Le président de l’Union des démocrates et des écologistes aurait exigé la venue d’un haut gradé, alors qu’il s’était présenté comme un « ministre français » selon le Parisien (il ne fait plus partie du gouvernement depuis mai 2017). Outre son placement en garde à vue puis son passage devant un magistrat ce vendredi, Jean-Vincent Placé fait également l’objet d’une plainte pour « insulte à agent » de la part de l’un des policiers.

Un tweet prémonitoire de la part de Jean-Vincent Placé ?

Lors de son transport vers l’hôtel de police, Jean-Vincent Placé aurait soutenu, selon Le Point, avoir reçu un coup de poing de la part d’un individu se trouvant dans le bar et se revendiquant de l’extrême-droite, sans que la police ne constate de trace d’une éventuelle agression sur son visage. L’hebdomadaire ajoute que l’ami qui accompagnait Jean-Vincent Placé lors de cette soirée est un sénateur du groupe Union centriste. Il aurait été « très respectueux » et aurait tout de suite confié aux policiers que son ami avait « trop bu ». Des précisions ont été apportées sur la garde à vue de Jean-Vincent Placé. On sait désormais qu’il a été confronté avec la jeune femme qu’il aurait insultée de « sale pute », face au refus de celle-ci de procéder à une danse contre rémunération.

Jean-Vincent Placé aurait été fortement alcoolisé au moment des faits, son taux d’alcoolémie aurait atteint les 1,16 g ou 2,32 g, selon les sources. Plusieurs twittos ont d’ailleurs remarqué un étrange retweet qu’a effectué Jean-Vincent Placé il y a quelques jours et qui prend un sens différend aujourd’hui. L’auteur du tweet en question évoque son abstention pour la consommation d’alcool, dont elle ressent les bénéfices pour sa santé mais qui l' »emmerde prodigieusement ».

Jean-Vincent Placé : des antécédents avec la presse à scandale

Ce n’est pas la première fois que Jean-Vincent Placé fait la une de l’actualité en dehors du terrain politique. En 2013, il avait été contraint de régler plus de 18 000 euros d’amendes impayées, qui faisaient suite à une centaine d’infractions routières. C’est la région Ile-de-France, dont il a été vice-président, qui avait exigé de lui qu’il régularise sa situation. S’il avait déclaré « assumer » cette erreur, il avait indiqué, pour sa défense, ne pas être « un homme de chiffres ».

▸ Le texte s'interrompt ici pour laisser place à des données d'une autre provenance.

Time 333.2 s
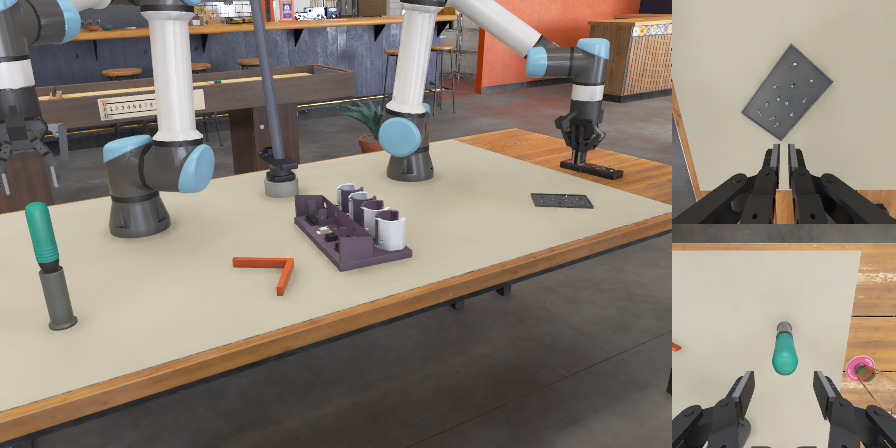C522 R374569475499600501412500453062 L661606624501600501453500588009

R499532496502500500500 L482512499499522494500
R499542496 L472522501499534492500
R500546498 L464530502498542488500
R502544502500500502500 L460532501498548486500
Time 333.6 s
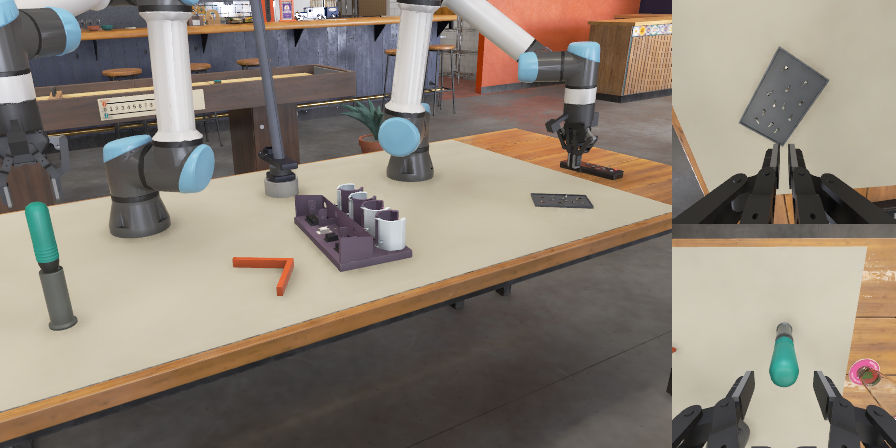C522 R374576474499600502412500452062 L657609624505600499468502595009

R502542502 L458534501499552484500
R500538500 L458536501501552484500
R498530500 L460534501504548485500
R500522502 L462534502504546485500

L’ancien sénateur de l’Essonne s’est aussi fait remarquer plus récemment, en 2016, au Masters de tennis de Paris-Bercy. Alors dans le public, il avait perturbé le bon déroulement du match en bavardant et l’un des deux joueurs, Stan Wawrinka, ne s’était pas privé pour le recadrer. « Oh ! Ça te dérange pas qu’on joue un match ? Non mais sérieux, il est minuit, si tu n’as pas envie de voir, tu rentres ! », lui avait alors lancé le joueur suisse depuis le court.

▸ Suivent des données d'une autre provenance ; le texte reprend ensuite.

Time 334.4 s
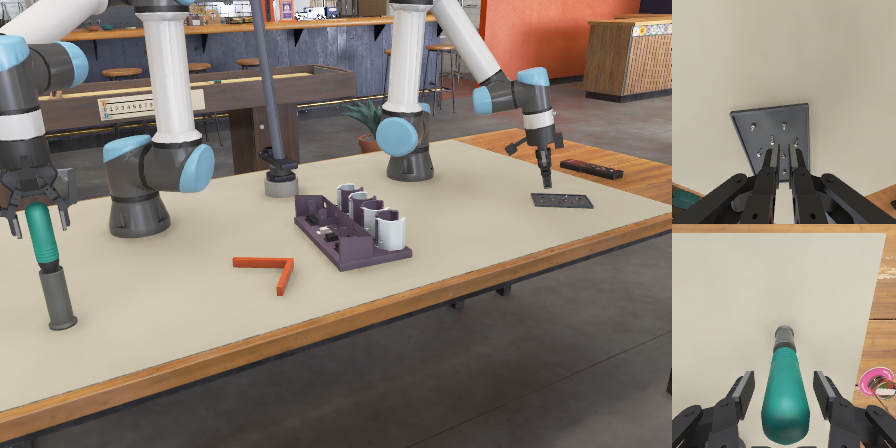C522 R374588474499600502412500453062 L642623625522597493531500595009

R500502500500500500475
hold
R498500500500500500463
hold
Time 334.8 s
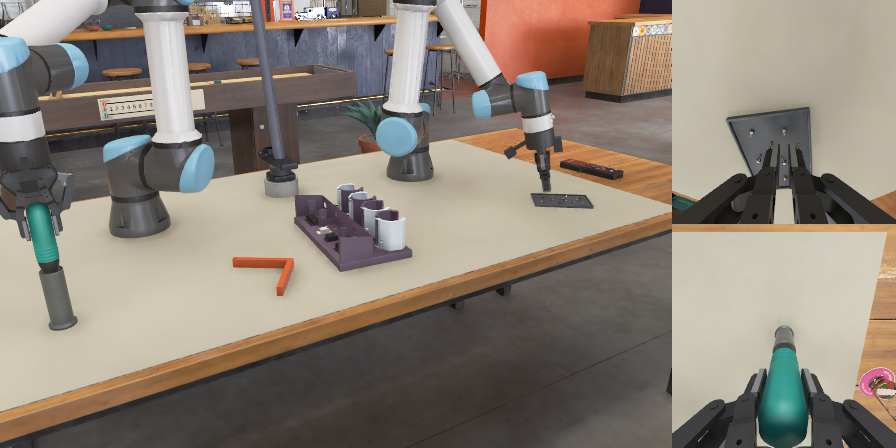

Enfin, Jean-Vincent Placé avait également fait parler de lui en septembre dernier, mais cette fois bien malgré lui. L’ancien sénateur avait été victime d’une tentative de vol à l’arraché, deux hommes ayant tenté de lui dérober sa montre et l’ayant frappé au niveau du cou et de la lèvre. Après cette agression violente, il avait annoncé vouloir prendre du recul et ne s’était pas présenté aux sénatoriales.